How players reach you: server list vs direct connect
There are two ways players connect, and understanding both helps you diagnose visibility problems.
The server list
When your server has a valid license key and is reporting its endpoint, it registers with the Cfx.re master server and shows up in the in-game and web server list. Players search by name and click to join. This path depends on the license key, the reported endpoint (sv_endpointprivacy false), and reachability of your ports from the outside. If any of those is wrong, you either do not appear or appear but fail to connect.
Direct connect
Players can bypass the list entirely. In the FiveM client they open the direct connect field and type your public address and port, for example 203.0.113.10:30120. Direct connect is the fastest way to test reachability: if a friend on a different network can direct connect but the server is not in the list, your ports are open and the problem is registration (license key or privacy cvar). If direct connect also fails, your ports or firewall are the problem.
Use this as a diagnostic split. Direct connect failing points at network and firewall. List failing while direct connect works points at the key and reporting.
Firewall rules on the server machine
Forwarding the port on your router is only half the network job. The operating system on the server machine also has a firewall that must allow inbound traffic on 30120 for both TCP and UDP.
On Windows, add inbound rules for TCP 30120 and UDP 30120 through Windows Defender Firewall. On a Linux box, allow the port through whatever firewall you run, for example with ufw:
sudo ufw allow 30120/tcp
sudo ufw allow 30120/udp
If you host with a provider, also check their network-level firewall or security group, since cloud hosts often block inbound traffic by default until you open it explicitly.
Router port forwarding for home hosting
If you host from home, log into your router and create a port forward that sends external 30120 to the internal LAN IP of your server machine, for both TCP and UDP. Give the server machine a static or reserved LAN IP first, otherwise DHCP can reassign it and break the forward later.
A few realities of home hosting worth knowing up front. Many ISPs use CGNAT, which means you do not have a true public IP and port forwarding cannot work no matter what you configure. If your external IP in the router does not match the IP shown by a what-is-my-IP check, you are likely behind CGNAT and need a different approach or a hosted server. Residential upload bandwidth also caps how many players you can realistically serve.
Putting the server.cfg pieces together
A minimal public-ready block in server.cfg looks like this:
endpoint_add_tcp "0.0.0.0:30120"
endpoint_add_udp "0.0.0.0:30120"
sv_maxclients 48
set onesync on
sv_endpointprivacy false
sv_hostname "My FiveM Server"
sv_licenseKey changeme
Replace the hostname and license key with your own.
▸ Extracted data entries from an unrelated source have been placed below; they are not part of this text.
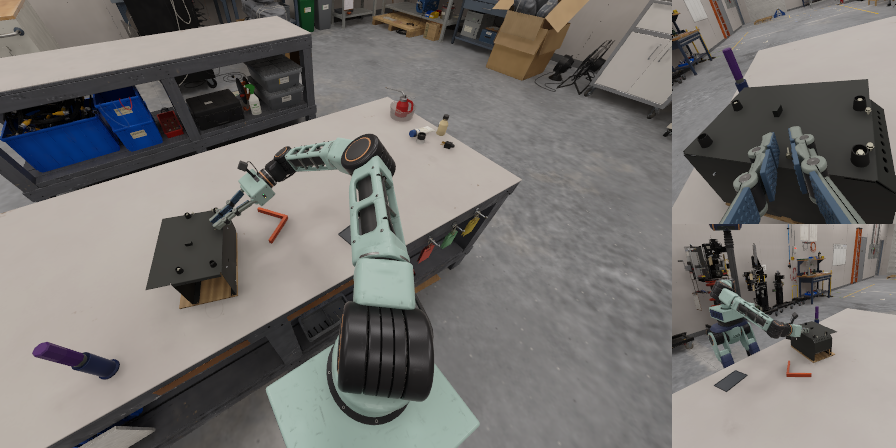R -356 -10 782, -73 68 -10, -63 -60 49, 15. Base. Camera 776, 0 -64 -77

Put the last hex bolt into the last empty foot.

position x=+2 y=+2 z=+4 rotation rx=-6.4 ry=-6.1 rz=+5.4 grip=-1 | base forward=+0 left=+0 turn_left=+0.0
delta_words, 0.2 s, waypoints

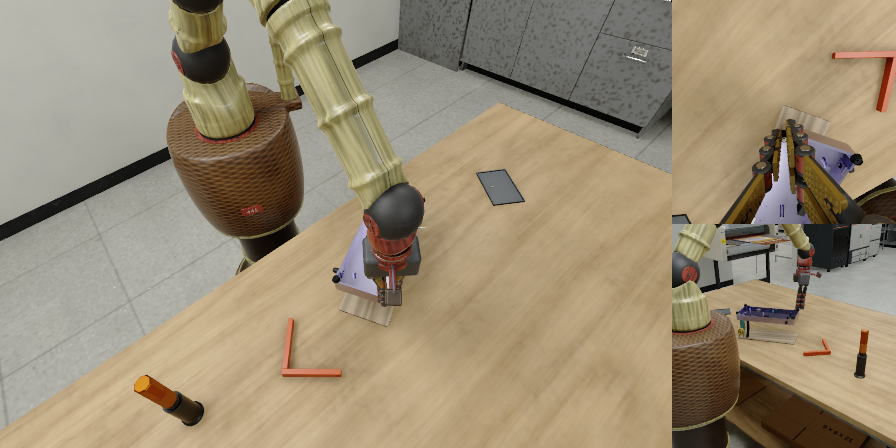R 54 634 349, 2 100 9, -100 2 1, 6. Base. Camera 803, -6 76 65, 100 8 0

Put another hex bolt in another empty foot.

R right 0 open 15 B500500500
With this in place, the ports forwarded over both protocols, and the OS firewall allowing 30120, the server registers and becomes joinable through the list and via direct connect.
Verifying it works
Do not assume; verify from outside your own network. Ask someone on a different connection (or use mobile data) to direct connect to your public IP and port. If they connect, try the server list. If both work, you are public. If only direct connect works, revisit the license key and sv_endpointprivacy. If neither works, revisit port forwarding, both protocols, and the OS and provider firewalls.